Masih Perkara Bakso

“Kok cemberut sih? Gak suka lo?” Husain menatap Sherina yang masih setia mengobok-obok bakso Malang menggunakan sendok.

“Udah siang, katanya anak kecil kalau jam sebelas udah harus makan biar cepet tumbuh. Makan gih,” ucap pemuda itu sembari mengusap rambut Sherina dengan lembut.

“Kemusuhan gue sama lo. Bisa-bisanya bilang bakso aci padahal bakso Malang.”

“Iya-iya maaf ayang. Ntar gue beliin martabak nutela deh. Kesukaan lo kan?” Sherina mengangguk, namun gadis itu malah menawar kepada pria di depannya itu.

“Sama es krim Cornetto Oreo tapi. Kalau martabak doang mah gue maafin separo.”

“Yeuuuu malah malak.” Husain menoyor gadis itu dan dibalas dengan cengkraman kuat di salah satu tangan Husain sampai pemuda itu mengaduh kesakitan.
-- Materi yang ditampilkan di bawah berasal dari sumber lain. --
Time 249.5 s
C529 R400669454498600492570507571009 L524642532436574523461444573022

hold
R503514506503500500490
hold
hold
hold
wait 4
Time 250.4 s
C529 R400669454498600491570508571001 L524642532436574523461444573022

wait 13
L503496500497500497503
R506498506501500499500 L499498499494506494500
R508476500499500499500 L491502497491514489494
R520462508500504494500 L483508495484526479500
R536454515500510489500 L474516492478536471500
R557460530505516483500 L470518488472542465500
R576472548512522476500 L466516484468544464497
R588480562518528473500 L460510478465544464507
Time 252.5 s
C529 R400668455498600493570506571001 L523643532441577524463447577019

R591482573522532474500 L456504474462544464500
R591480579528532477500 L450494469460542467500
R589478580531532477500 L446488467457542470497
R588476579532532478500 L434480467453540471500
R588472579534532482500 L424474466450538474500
“Iye-iye, gue beliinnnnn. Susah bener gue punya cewek tampang SMA isinya masih SD.” Husain hanya mengelus tangannya yang memerah dan tertegun ketika Sherina menempelkan gelas es tehnya ke telapak tangan Husain.
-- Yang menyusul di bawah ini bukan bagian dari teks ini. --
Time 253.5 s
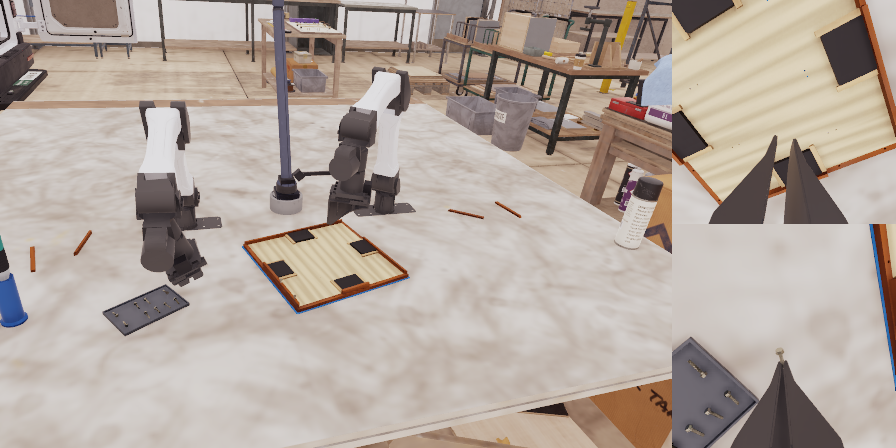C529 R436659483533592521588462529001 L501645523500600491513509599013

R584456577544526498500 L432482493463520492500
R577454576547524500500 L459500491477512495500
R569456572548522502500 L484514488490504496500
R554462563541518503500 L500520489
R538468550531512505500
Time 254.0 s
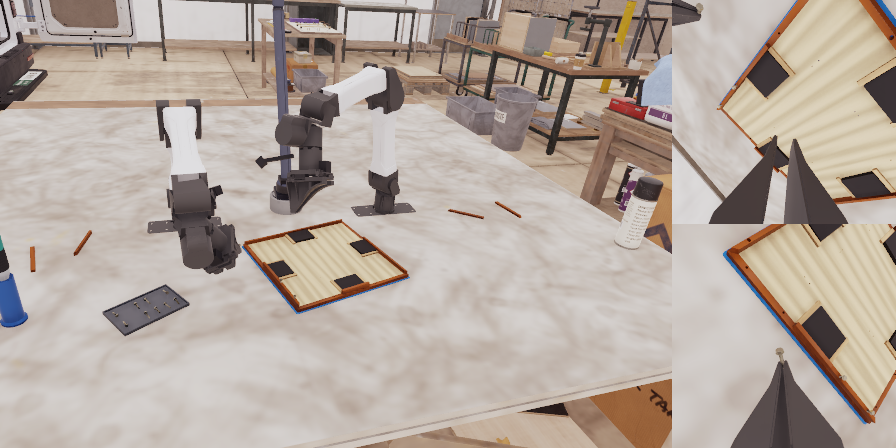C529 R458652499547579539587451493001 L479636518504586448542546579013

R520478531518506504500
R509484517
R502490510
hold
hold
“Maaf buat tangan lo. Sakit kah?”

“Sakit. Lo sukanya kejam banget sama gue.” Kini gantian Husain yang mengerucutkan bibir dan membuat Sherina tertawa. Namun, justru Husain tersenyum saat melihat senyuman Sherina yang begitu merekah.

“Gitu dong. Kan cantik kalau senyum.”

“Bisa gombal juga ternyata.”

“Ajarannya Reza. Dia kan pakar cinta walaupun jomblo karatan. Udah sini gue suapin aja makan lo.”